Spark SQL support still has many limitations. At present, we are in the phase of Flink SQL requirement import evaluation, and plan to access Flink SQL support in stream SQL platform. To meet the company’s more and more complex user portrait label annotation and simple real-time business SQL, reduce business development costs. At the same time, we need to introduce a better UDF management mode, integrate metadata services and simplify development.
Streaming job management
Shopee data team has a large number of real-time tasks, which are published through jar package. At present, the job management is paged through the website to reduce the cost of job maintenance. At present, it supports environment management, task management, task application configuration management, and task monitoring alarm.
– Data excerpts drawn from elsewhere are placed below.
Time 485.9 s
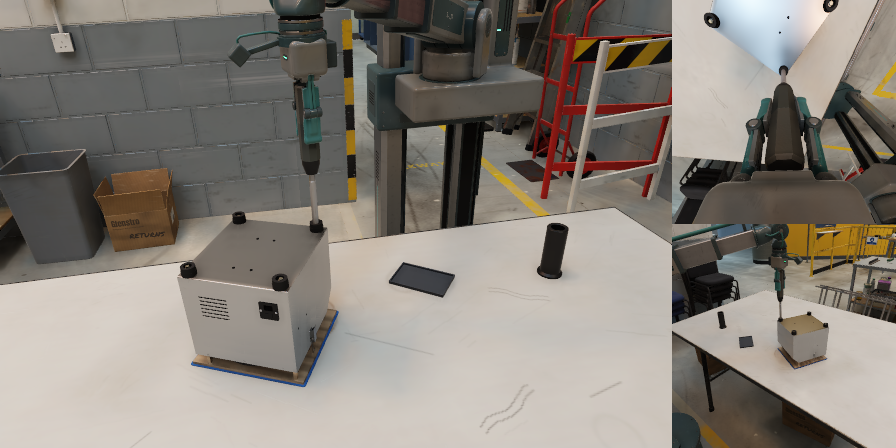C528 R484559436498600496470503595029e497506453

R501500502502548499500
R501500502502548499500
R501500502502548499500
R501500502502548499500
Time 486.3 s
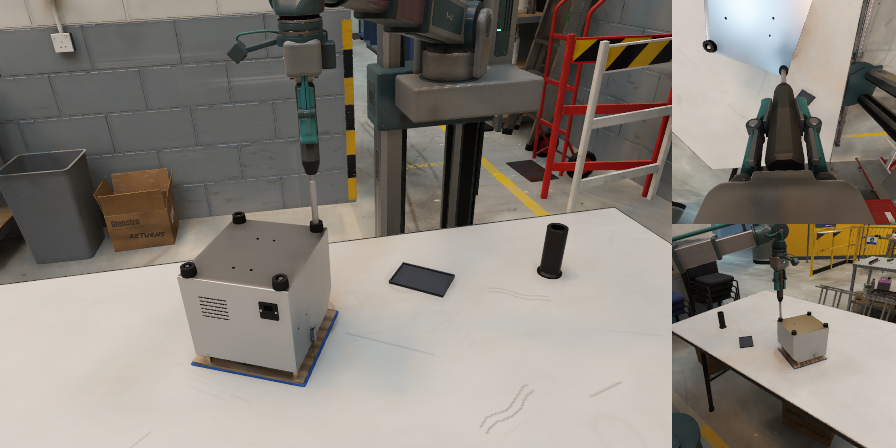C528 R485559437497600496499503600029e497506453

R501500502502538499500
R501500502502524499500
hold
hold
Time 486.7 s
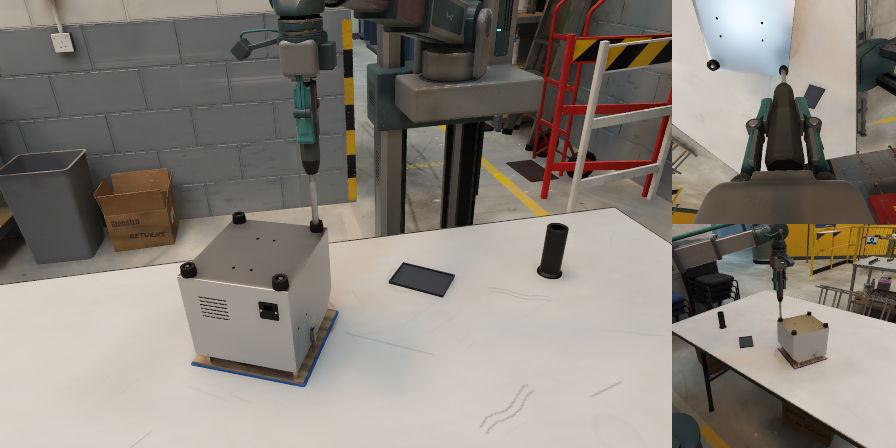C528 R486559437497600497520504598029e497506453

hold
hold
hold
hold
At present, you can configure the Flink / spark bin path to support different versions of Flink / spark, to support the multi version problem caused by the upgrade of Flink, and to support some color highlights to distinguish different environments.
Now it supports real-time task environment retrieval, status retrieval, name retrieval and so on. Support restart, disable, configure task parameters, etc. The task can be recovered from checkpoint / savepoint. Stop the task, save the savepoint automatically, and start from Kafka timestamp.
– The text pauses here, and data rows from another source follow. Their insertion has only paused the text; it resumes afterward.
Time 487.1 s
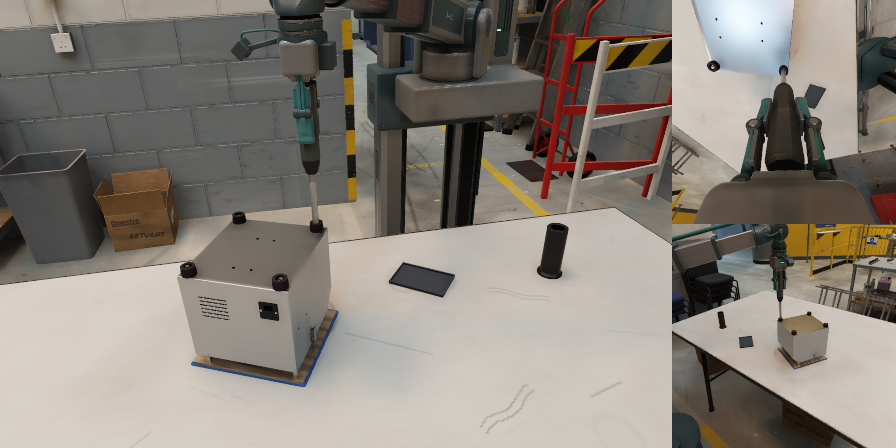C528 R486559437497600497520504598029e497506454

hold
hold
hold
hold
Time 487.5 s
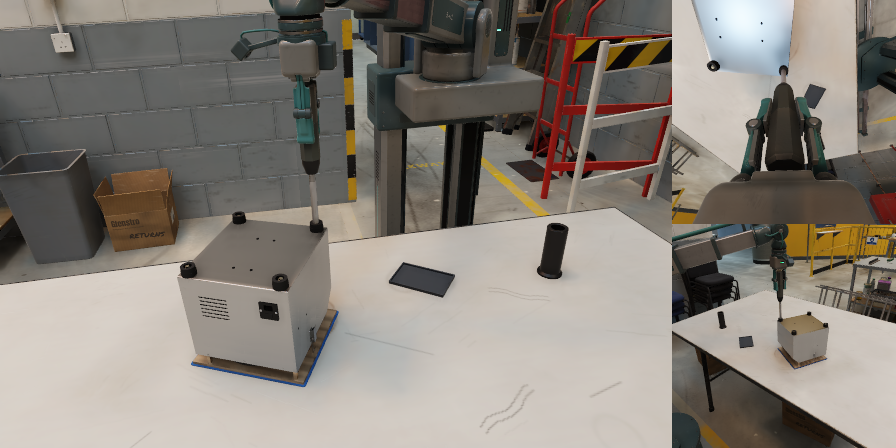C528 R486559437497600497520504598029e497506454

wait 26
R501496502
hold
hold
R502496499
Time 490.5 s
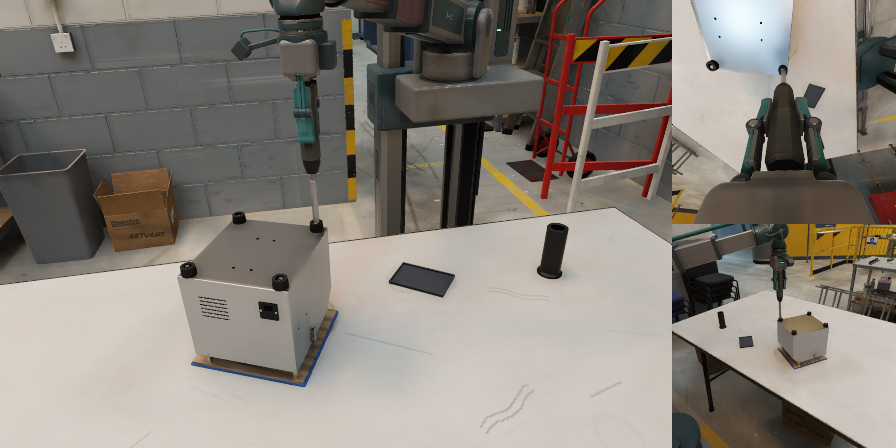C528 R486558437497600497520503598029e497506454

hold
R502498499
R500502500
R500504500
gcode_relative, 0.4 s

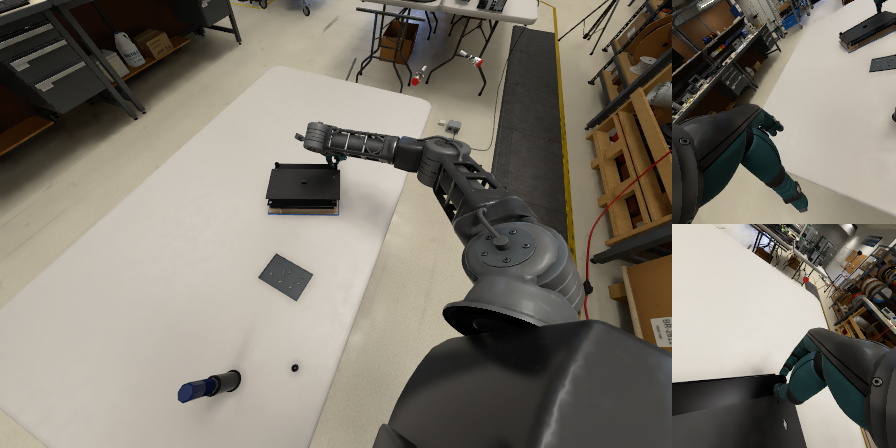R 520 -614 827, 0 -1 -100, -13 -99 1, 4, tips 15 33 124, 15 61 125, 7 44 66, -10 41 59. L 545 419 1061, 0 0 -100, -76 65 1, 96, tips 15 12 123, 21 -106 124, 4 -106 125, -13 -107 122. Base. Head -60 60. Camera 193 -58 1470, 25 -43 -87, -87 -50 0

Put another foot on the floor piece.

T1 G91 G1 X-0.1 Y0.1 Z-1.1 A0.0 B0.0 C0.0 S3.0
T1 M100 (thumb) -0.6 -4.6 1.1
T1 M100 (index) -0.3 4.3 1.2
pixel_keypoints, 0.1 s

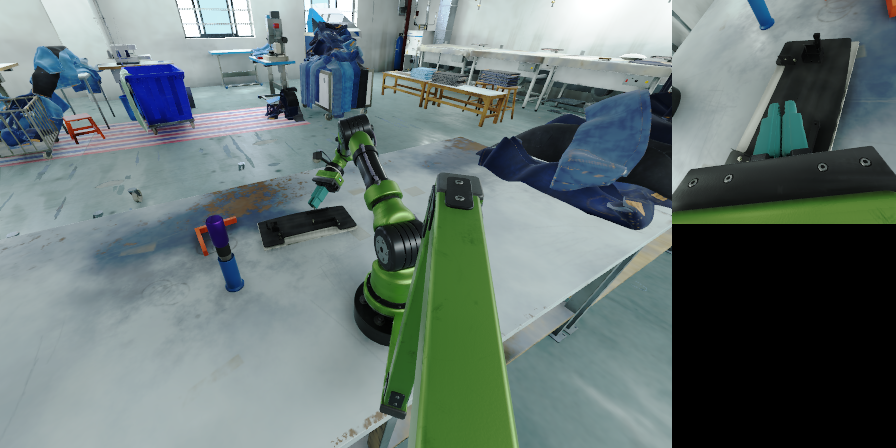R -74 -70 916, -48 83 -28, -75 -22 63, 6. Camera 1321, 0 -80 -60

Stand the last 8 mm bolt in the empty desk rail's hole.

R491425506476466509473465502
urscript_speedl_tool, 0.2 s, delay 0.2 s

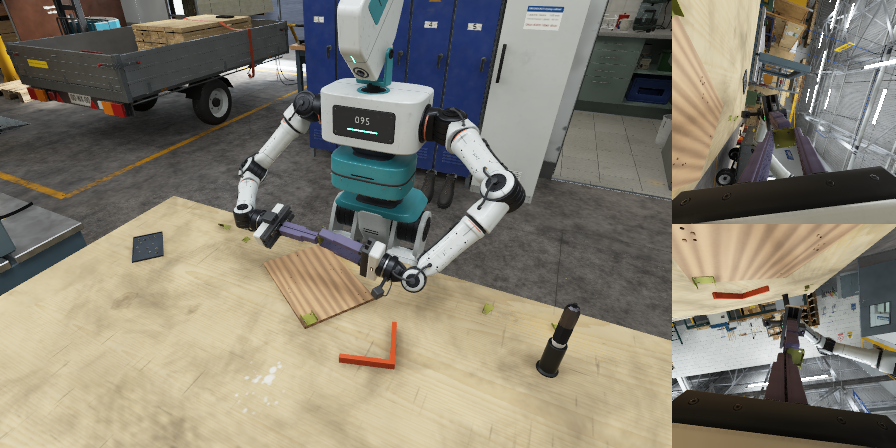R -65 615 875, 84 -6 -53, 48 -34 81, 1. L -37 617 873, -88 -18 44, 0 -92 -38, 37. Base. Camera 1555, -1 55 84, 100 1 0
Task configuration management
At the same time, real-time tasks also support the configuration of memory, CPU and other Flink job running parameters, jar dependency configuration, etc. Currently, it supports previewing, editing and updating, and completes job deployment and upgrading through jekins cicd integration and human intervention results.
Task application configuration management
Task application configuration is supported by hocon configuration format. At present, shared configuration integration is supported, and checkpoint path is automatically bound to configuration through configuration name convention. The website supports preview mode, edit mode, configuration highlight, etc. in the future, it will integrate configuration version rollback and other functions.
Task monitoring alarm
For task monitoring, task exception handling alarm is now supported. Exception handling supports automatic suspension of failed tasks and recovery from the last latest checkpoint; the Flink rest API is used to detect the status of the Flink job to avoid the false active status caused by the Flink job exception. In case of task restart, the person in charge of the task will be alerted by e-mail in case of abnormal conditions. In the future, we plan to integrate monitoring tools such as grafana / Promethus on the website to complete task monitoring automation.
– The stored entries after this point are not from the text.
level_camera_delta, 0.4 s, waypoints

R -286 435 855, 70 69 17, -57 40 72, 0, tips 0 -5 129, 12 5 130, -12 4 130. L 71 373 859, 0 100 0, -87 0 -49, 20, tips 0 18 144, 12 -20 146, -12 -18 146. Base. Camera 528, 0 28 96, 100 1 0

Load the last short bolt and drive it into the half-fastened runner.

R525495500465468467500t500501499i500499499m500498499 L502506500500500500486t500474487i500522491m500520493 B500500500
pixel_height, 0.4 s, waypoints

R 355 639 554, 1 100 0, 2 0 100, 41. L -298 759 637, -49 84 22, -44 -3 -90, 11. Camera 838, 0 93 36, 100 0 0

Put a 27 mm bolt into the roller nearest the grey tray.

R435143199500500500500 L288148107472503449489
In general, Flink started its research in shopee at the end of 2019, and it took less than half a year to implement the project. It has completed a large number of business needs import assessment, and verified a series of functions of exactly only, Kafka exactly only semantics, two phase commit, interval join, rocksdb / FS state. In terms of future planning:
- First of all, we will try to make more real-time tasks Flink SQL to further realize the stream batch unification;
- Secondly, a large number of spark structured streaming jobs will be migrated to Flink, and new businesses will be explored.
- Flink SQL support will also be added to the streaming SQL platform to solve some performance bottlenecks and business support limitations of the current platform.
About the author:
Huang Lianghui, who joined shopee in 2019, is responsible for real-time data business and data product development in Shoppe data team.